Mónica Elvira Domínguez, Isabel Nuria Tejero Cabrejas, María Vanesa Ferrández Aznar, Shara Rabah Bouzidi Monreal, Natalia López Martín, Teresa Ciprés Alastruey
La enfermedad renal crónica (ERC) y el deterioro cognitivo leve (DCL) son condiciones prevalentes y frecuentemente coexistentes en la población adulta mayor, generando una elevada carga clínica, funcional y social. El presente caso clínico describe la atención enfermera prestada a una mujer de 82 años, con ERC estadio 4 y diagnóstico reciente de DCL, que vive sola en su domicilio. La valoración se realizó según los patrones funcionales de Marjory Gordon, lo que permitió identificar problemas reales y potenciales vinculados al autocuidado, el cumplimiento terapéutico, el deterioro cognitivo y el riesgo de caídas.
Se aplicó el Proceso de Atención de Enfermería (PAE), con diagnósticos enfermeros NANDA, resultados esperados NOC e intervenciones NIC adaptadas al perfil de la paciente. Las actuaciones se centraron en el mantenimiento de la funcionalidad, el apoyo a la adherencia al tratamiento, la estimulación cognitiva y la coordinación con los servicios sociales. La planificación fue individualizada, considerando la progresión de la ERC, la afectación cognitiva y la disponibilidad de apoyo informal.

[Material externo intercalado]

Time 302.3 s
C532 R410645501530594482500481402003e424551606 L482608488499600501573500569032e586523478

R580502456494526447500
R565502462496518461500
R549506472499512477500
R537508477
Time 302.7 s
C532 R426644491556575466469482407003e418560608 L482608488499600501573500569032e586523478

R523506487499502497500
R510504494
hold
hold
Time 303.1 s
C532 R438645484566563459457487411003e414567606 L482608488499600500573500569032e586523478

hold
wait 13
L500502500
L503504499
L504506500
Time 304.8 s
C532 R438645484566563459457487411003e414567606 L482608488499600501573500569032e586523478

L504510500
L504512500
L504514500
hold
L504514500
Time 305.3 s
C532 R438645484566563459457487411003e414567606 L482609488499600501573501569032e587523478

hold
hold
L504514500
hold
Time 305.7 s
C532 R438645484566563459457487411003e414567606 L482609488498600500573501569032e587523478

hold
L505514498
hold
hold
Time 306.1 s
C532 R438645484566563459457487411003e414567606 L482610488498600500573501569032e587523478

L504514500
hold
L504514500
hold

Este caso destaca la importancia de la intervención enfermera en la gestión de cuidados domiciliarios a personas mayores con patologías crónicas complejas, y subraya la utilidad de las taxonomías enfermeras para garantizar una atención estructurada, segura y centrada en la persona. Asimismo, destaca el valor del trabajo interdisciplinar y la educación sanitaria para promover la autonomía, la calidad de vida y la prevención de complicaciones en este grupo vulnerable.

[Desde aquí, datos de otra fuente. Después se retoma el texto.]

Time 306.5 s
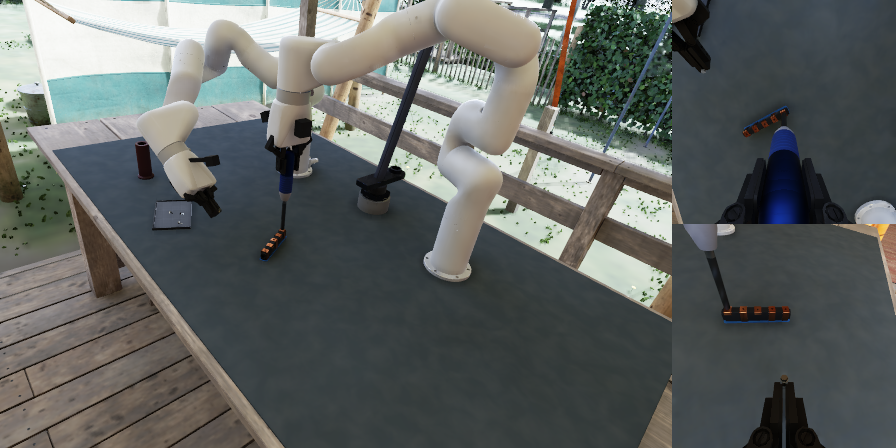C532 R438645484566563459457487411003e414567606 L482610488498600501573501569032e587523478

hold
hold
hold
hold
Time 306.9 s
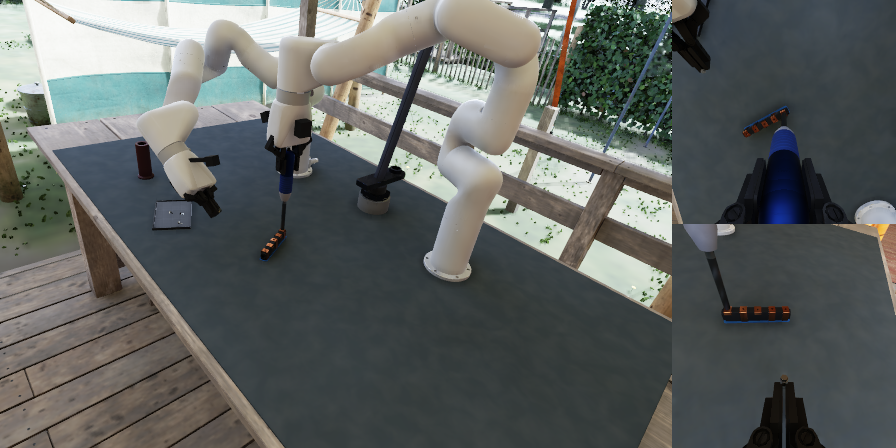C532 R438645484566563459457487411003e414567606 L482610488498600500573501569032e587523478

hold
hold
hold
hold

Chronic kidney disease (CKD) and mild cognitive impairment (MCI) are common and often coexisting conditions in the elderly population, generating a high clinical, functional, and social burden. This clinical case describes the nursing care provided to an 82-year-old woman with stage 4 CKD and a recent diagnosis of MCI, living alone at home. The assessment was conducted following Marjory Gordon’s functional health patterns, which allowed identification of actual and potential problems related to self-care, treatment adherence, cognitive impairment, and fall risk.
The Nursing Care Process (NCP) was applied, using NANDA nursing diagnoses, expected outcomes (NOC), and nursing interventions (NIC) tailored to the patient’s profile. The interventions focused on maintaining functionality, supporting treatment adherence, cognitive stimulation, and coordination with social services. The care plan was individualized, considering CKD progression, cognitive impairment, and the availability of informal support.
This case highlights the importance of nursing intervention in managing home care for older adults with complex chronic conditions, emphasizing the usefulness of nursing taxonomies to ensure structured, safe, and person-centered care. It also underscores the value of interdisciplinary teamwork and health education to promote autonomy, quality of life, and complication prevention in this vulnerable population.